Where We'll Be Watching Closely

Here at Telepolis, we're following this project with genuine interest. More voices, more perspectives, more journalistic competition—these things invigorate public debate. In the end, everyone benefits, including us as competitors.

A newspaper that gives East German experiences an equal platform could enrich Germany's media landscape.

Because it's still too often forgotten: East Germans bring unique experiences to the table. It's not just the 40 years in which they forged their own path in literature, philosophy, art, and culture. When they took their fate into their own hands during the upheaval of 1989/90 and dismantled the SED system, they also learned—often the hard way—what societal rupture truly means.

For all these reasons, they deserve more than folkloric nostalgia or condescending snapshots from West German newsrooms.

But—and this but is part of the honesty we owe—we will also scrutinize the project critically. The key question is: Will the OAZ succeed in directing East German perspectives forward, toward the future? Or will it slip into nostalgia and lament?

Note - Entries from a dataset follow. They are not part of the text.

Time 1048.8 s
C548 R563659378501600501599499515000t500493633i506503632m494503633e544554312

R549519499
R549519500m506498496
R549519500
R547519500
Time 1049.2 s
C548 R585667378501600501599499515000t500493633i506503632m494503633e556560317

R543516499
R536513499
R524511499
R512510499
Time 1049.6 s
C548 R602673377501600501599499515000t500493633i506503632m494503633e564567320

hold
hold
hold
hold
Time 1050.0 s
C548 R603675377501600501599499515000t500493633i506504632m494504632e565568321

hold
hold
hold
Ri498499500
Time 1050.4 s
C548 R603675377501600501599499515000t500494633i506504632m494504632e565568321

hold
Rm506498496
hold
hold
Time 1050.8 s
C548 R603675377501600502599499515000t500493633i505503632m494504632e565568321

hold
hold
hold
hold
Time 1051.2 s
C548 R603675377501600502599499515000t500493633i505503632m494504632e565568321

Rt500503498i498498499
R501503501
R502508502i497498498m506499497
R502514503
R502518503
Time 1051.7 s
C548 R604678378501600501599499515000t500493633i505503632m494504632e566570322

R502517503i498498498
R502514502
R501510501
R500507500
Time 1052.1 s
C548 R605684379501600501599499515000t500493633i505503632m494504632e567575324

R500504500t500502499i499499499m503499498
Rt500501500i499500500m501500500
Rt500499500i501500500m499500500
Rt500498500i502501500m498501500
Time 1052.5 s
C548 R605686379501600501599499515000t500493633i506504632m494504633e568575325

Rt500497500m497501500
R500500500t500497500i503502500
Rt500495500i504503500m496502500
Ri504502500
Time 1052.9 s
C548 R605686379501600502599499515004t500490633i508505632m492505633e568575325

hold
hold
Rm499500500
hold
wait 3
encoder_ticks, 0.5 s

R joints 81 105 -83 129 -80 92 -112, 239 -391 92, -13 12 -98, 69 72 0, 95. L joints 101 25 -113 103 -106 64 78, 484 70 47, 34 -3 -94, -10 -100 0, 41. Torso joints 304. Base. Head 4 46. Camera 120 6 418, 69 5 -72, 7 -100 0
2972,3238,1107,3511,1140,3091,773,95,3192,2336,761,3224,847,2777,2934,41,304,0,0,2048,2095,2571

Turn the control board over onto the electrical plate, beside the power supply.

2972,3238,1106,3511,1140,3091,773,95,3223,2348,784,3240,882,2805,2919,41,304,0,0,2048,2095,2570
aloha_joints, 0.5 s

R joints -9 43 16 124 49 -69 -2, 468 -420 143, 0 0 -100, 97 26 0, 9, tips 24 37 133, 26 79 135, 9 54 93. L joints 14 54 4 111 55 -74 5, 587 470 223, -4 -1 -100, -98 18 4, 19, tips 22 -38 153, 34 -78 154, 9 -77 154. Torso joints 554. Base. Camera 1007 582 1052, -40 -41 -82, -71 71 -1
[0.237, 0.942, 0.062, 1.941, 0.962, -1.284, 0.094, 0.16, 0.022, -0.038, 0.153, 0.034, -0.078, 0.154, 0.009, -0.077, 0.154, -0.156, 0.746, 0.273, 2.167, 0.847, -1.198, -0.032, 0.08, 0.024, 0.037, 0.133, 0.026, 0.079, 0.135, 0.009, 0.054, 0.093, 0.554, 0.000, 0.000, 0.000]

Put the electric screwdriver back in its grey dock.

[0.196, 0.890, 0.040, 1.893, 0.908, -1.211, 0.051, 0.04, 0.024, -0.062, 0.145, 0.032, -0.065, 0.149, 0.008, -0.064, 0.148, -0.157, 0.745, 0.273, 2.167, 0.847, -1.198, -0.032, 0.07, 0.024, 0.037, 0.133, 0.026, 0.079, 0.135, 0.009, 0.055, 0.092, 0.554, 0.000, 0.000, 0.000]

The temptation is strong to settle into righteous anger over the post-reunification era and turn it into an endless media loop. That would be a mistake.

Because today's East Germany is not the same as it was in 1990. Younger generations have grown up with a different reality than the Wende generation. East Germany has far more to offer than tales of grievance. It holds experiential knowledge that could be immensely valuable for the country's future—if someone unlocks it properly.

The OAZ deserves a fair chance—and a brutally honest assessment. We'll provide both.